O que é trabalho intermitente
Trabalho intermitente é uma forma de contratação temporária prevista na CLT. A lei sobre o trabalho intermitente está no Art. 443:
“Considera-se como intermitente o contrato de trabalho no qual a prestação de serviços, com subordinação, não é contínua, ocorrendo com alternância de períodos de prestação de serviços e de inatividade, determinados em horas, dias ou meses, independentemente do tipo de atividade do empregado e do empregador, exceto para os aeronautas, regidos por legislação própria.“
É uma relação trabalhista com subordinação, mas sem um fluxo contínuo de trabalho. O profissional é registrado e tem os direitos da CLT garantidos (exceto o seguro-desemprego), mas sem exclusividade e vínculo fixo como os contratos mais tradicionais.
Como funciona o trabalho intermitente
Uma das principais particularidades do trabalho intermitente é a flexibilidade. E isso vale tanto para os empregadores quanto para os profissionais. Para as empresas, o regime permite ajustar a força produtiva conforme a demanda. Estabelecimentos como restaurantes de cidades turísticas, por exemplo, tem maior movimento nas férias. Por meio de contratos intermitentes, é possível aumentar o quadro de funcionários para esses períodos de pico.
Já os trabalhadores intermitentes ficam livres para atuar em diversas empresas e avaliar as ofertas mais vantajosas. E isso sem abrir mão dos direitos trabalhistas previstos na CLT, diferente dos demais prestadores de serviço.
Contrato de trabalho intermitente

O Art. 452-A da CLT determina que o contrato de trabalho intermitente seja feito e assinado por escrito e que contenha:
– Pagamento: o documento tem que especificar o valor da hora de trabalho. Não pode ser inferior ao valor-hora do salário mínimo vigente. E tampouco do que é pago aos empregados que exercem a mesma função sem intermitência. Quando o contrato é concluído, o trabalhador recebe:
– remuneração
– férias proporcionais com acréscimo de um terço
– 13° salário proporcional
– repouso semanal remunerado
– adicionais legais
Com base nesses valores o empregador deve recolher contribuição previdenciária e o depósito do FGTS. E o empregado tem direito de receber os comprovantes desses recolhimentos e depósitos.
– Convocação: o empregador precisa convocar o empregado com pelo menos três dias de antecedência. E informar as condições, como a jornada. O empregado, por sua vez, tem um dia útil para responder. Se permanecer em silêncio, é de se presumir a recusa.

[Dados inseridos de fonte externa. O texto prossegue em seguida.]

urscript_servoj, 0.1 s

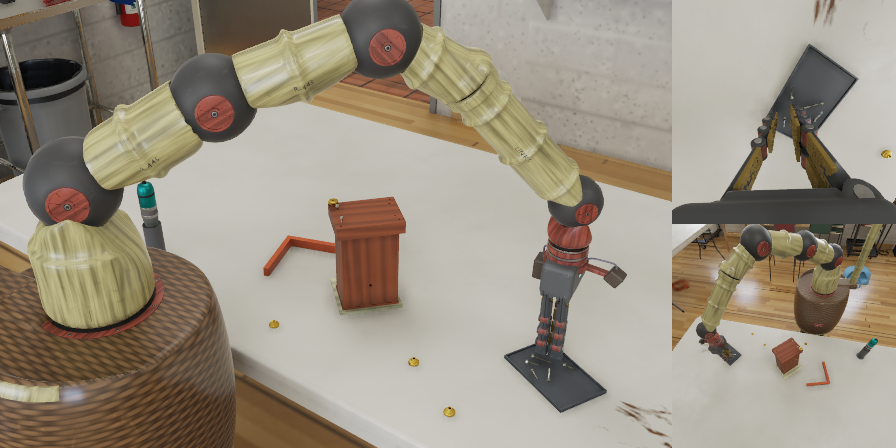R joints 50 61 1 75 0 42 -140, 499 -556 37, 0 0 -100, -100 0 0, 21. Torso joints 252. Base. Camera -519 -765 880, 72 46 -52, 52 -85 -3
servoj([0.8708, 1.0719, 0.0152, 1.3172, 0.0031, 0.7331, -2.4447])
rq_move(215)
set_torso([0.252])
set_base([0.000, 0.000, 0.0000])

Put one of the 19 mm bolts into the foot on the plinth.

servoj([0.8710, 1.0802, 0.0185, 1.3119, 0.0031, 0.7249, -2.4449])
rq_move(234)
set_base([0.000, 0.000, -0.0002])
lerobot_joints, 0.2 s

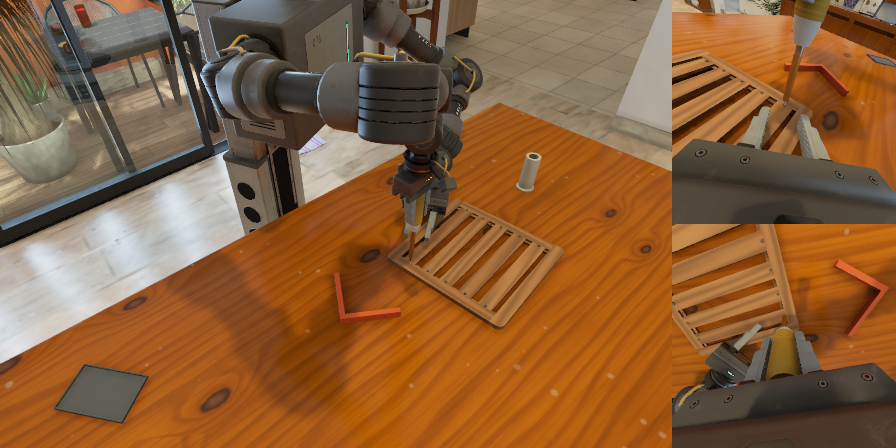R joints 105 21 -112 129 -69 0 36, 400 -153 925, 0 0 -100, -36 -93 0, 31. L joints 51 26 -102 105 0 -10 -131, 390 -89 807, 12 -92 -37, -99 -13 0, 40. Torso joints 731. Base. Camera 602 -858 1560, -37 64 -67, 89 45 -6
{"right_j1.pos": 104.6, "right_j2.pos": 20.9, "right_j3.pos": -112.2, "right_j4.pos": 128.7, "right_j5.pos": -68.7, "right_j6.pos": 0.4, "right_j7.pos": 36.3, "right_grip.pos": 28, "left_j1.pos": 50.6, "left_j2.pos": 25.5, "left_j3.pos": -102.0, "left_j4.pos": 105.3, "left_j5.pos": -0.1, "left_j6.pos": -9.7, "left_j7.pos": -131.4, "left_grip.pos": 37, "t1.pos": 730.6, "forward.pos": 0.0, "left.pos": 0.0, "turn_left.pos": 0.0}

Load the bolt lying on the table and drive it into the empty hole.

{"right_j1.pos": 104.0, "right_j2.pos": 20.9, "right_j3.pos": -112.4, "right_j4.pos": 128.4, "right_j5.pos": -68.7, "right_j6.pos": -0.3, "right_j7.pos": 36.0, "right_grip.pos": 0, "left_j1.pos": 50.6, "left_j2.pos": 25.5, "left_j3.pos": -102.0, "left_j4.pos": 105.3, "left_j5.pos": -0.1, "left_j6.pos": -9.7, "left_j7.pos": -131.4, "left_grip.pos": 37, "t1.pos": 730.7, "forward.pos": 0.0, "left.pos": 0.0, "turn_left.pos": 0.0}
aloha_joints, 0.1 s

– Descumprimento: após o aceite das duas partes, se houver algum descumprimento, cabe multa. “A parte que descumprir, sem justo motivo, pagará à outra parte, no prazo de trinta dias, multa de 50% (cinquenta por cento) da remuneração que seria devida, permitida a compensação em igual prazo”, informa a lei.
– Inatividade: o contrato de trabalho intermitente já prevê períodos de inatividade. Eles não são considerados tempo à disposição do empregador. Assim, a própria lei admite que o profissional preste serviços a outros contratantes. O contrato intermitente, inclusive, não pode prever exclusividade.

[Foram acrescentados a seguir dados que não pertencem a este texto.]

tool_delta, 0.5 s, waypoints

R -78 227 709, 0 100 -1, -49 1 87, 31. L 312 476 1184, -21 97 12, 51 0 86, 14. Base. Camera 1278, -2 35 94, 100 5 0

– Descansos: o trabalho intermitente também prevê DSR e férias a cada 12 meses. Nesses períodos, o profissional não pode ser convocado para prestar serviços pelo mesmo empregador). Essas férias, porém, não vêm com o adicional de um terço porque esse valor já foi pago ao trabalhador após cada período de prestação de serviço.
– Recusa: o profissional pode negar ofertas sem descaracterizar o regime. Se ele decidir não trabalhar por algum período intermitente, isso não significa que o contrato está rompido.
– Rescisão: demissões por justa causa ou rescisão indireta também são cabíveis a esses profissionais. Se o empregador rescindir o contrato intermitente, deve pagar as verbas trabalhistas devidas.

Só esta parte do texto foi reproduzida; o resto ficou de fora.